As others have said, it really depends on the purpose. I read and write so many emails at work (non-marketing) that I hate email outside of work (it's so bad that my family will text me if they emailed me something they think I should actually open and read). For personal, I keep it as short as I can (both the subject and the email itself). And if a family member/friend can't bother to open the email regardless of what subject I gave it, I may not bother emailing them again. The relationship should normally overrule the effectiveness of the subject. Just seeing it's from me, simply the relationship I have with the recipient, should really be enough to open it.

For work, I don't need to put much thought into it when emailing someone across the room from me. If I need to know where a report is, I'll give it a subject of "Widget report." If I need a handbook updated, I'll use "Handbook update." Just 2-3 words of what it's about, nothing more, nothing less. I don't need anything pithy. As soon as I click "New Email," I know why I clicked the button and I can give it a subject based on that.

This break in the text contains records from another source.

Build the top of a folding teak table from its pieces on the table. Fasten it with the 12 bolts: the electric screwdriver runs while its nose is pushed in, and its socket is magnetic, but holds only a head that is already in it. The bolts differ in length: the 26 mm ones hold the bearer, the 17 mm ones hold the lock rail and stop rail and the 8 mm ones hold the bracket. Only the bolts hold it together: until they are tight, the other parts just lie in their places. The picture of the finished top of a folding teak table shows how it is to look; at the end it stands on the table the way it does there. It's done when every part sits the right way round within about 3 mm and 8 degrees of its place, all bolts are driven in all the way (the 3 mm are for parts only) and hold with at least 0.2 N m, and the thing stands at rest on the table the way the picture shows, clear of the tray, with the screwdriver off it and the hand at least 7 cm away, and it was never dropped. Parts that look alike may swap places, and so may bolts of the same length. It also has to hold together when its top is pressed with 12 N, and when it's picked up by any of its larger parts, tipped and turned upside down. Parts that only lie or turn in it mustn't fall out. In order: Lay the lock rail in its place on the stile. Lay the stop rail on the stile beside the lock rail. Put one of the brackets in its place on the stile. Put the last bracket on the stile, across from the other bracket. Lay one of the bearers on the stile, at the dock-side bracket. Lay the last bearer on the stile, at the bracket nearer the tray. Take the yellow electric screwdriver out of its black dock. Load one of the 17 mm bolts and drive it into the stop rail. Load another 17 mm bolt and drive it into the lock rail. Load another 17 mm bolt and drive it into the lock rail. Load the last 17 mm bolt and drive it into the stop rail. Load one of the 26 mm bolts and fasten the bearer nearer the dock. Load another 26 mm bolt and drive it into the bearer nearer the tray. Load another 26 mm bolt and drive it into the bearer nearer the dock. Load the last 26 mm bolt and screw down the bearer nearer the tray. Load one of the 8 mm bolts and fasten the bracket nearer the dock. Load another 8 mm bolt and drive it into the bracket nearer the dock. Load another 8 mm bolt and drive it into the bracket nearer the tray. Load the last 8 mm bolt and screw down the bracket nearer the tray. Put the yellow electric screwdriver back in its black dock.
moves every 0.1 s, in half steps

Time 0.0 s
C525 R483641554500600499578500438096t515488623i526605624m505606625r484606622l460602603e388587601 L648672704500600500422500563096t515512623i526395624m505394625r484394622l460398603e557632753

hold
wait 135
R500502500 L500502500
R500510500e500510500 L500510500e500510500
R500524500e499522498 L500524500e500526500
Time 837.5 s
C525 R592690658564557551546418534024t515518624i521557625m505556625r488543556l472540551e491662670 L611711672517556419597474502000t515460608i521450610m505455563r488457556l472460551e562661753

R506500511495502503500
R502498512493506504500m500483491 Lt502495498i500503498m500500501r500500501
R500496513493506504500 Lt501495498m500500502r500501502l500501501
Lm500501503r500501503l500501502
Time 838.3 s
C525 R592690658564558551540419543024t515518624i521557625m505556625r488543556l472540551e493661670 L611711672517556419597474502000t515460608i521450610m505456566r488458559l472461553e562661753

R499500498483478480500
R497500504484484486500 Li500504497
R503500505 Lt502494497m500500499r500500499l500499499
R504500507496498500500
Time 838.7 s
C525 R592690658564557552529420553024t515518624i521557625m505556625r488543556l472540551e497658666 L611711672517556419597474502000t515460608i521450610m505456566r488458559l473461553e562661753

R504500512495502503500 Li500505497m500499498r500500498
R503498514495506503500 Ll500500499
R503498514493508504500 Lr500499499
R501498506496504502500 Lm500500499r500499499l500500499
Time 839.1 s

I don't need the subject to induce them to click the email and open it, like I would in marketing.

Out of habit, I put the subject in second, after the recipients and before the content, but that's just going straight down the fields. Outlook and other programs put the recipients at the top, the subject in the middle, and the body at the bottom. If they changed the order and put the subject at the bottom, then after sending a dozen emails without a subject, I would get into that new habit and start putting the subject last.

All that said, I have a background in writing. For longer-form writing, I would give it a placeholder title at the beginning and then likely change the title when I'm done writing it. But it's a different format of writing and a different purpose (and audience). With long-form, there is usually no guarantee the recipient/audience/reader will open it and read it. Or even if there is, like a paper for a professor, you still want the title to stand out. With email, there is a guarantee if the recipient knows me personally. I think that's probably what most of it comes down to - does the recipient know you personally? If they do, they will open it, I promise. If they don't, then yes, you may need to use the subject to convince them to open it. And in that case, put more thought into it.
posted by Meldanthral at 9:33 AM on July 10, 2021


Completely not for copywriting reasons, but I write the subject last. I do this to prevent accidental sending before its finished - most email clients will prompt you if you send an email without a subject.
posted by cgg at 9:54 AM on July 10, 2021 [1 favorite]


For important messages, I usually find it most helpful to write the subject first and then explicitly go back to edit it (if necessary) after drafting the message body (similar to what Meldanthral wrote). The first draft of the subject helps me focus when I write the body and the second pass helps me ensure that the subject is accurate now that the body has been written. I don't work in marketing but I do sometimes have to write messages that my organization needs to be read by the busy senior people to whom the message will be sent (sometimes by me, sometimes by someone else who thinks that we'll get a better response rate if they send it).

The recommendations to review past campaigns to see what worked/didn't work and review available research and data are also great recommendations if you can do that. I can only do that on a very small scale but even there it's helpful (even if it's "I don't know for sure that this worked particularly well but it seemed to go okay and I didn't get any negative feedback so let's not waste any more time rethinking this and do what I did last time").